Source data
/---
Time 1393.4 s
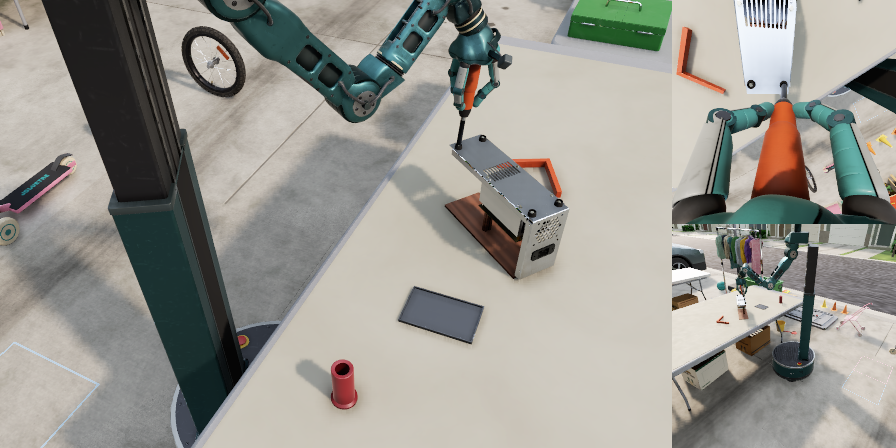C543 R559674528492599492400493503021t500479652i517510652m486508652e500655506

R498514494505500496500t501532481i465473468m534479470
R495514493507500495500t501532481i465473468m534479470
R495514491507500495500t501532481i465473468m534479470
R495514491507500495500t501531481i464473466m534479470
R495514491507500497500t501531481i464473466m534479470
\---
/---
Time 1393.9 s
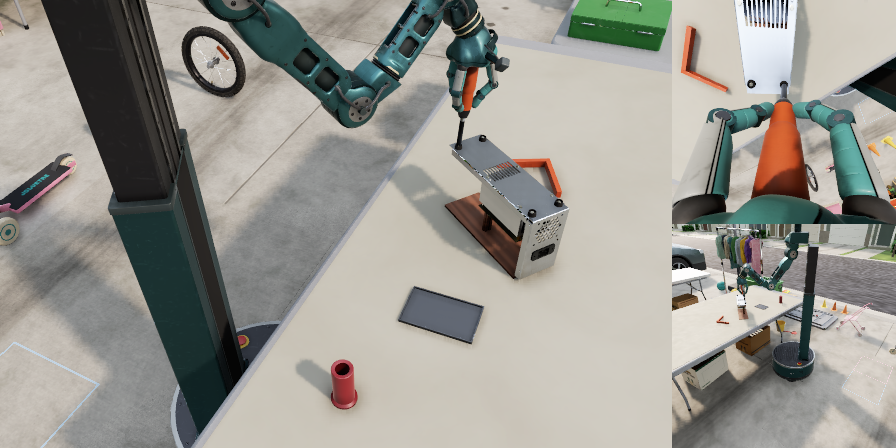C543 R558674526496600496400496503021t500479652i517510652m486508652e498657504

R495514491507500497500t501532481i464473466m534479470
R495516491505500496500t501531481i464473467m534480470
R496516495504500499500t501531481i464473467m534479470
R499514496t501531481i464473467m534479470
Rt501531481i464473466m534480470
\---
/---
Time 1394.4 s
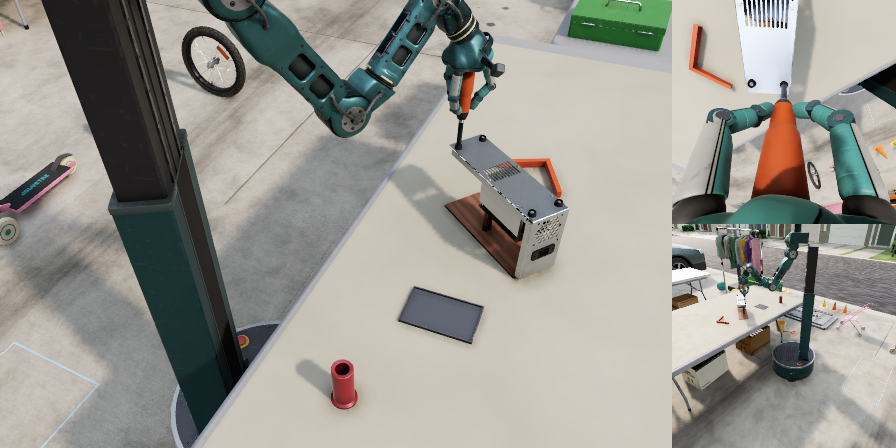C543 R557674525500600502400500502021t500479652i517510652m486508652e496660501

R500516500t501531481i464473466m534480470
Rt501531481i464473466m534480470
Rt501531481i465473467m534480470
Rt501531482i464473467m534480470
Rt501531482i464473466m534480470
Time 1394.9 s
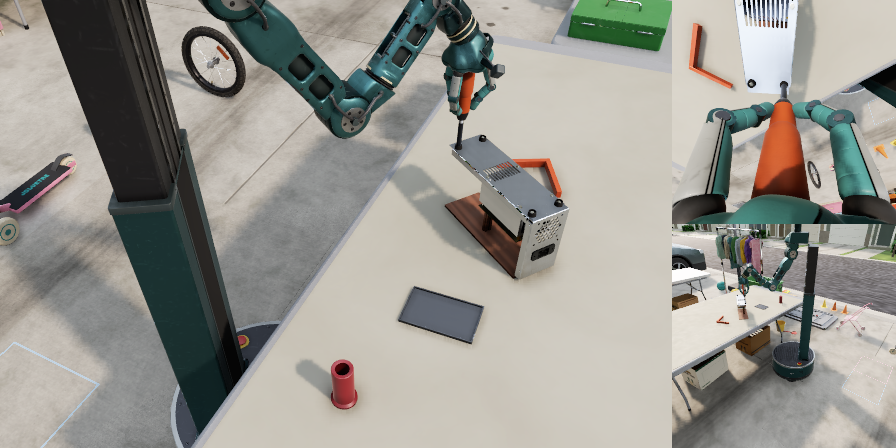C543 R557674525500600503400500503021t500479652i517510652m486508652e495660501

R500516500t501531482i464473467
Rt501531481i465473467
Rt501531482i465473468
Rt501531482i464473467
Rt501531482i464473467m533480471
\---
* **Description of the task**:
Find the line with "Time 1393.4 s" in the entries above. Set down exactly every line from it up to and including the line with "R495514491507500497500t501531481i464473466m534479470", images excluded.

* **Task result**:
Time 1393.4 s
C543 R559674528492599492400493503021t500479652i517510652m486508652e500655506

R498514494505500496500t501532481i465473468m534479470
R495514493507500495500t501532481i465473468m534479470
R495514491507500495500t501532481i465473468m534479470
R495514491507500495500t501531481i464473466m534479470
R495514491507500497500t501531481i464473466m534479470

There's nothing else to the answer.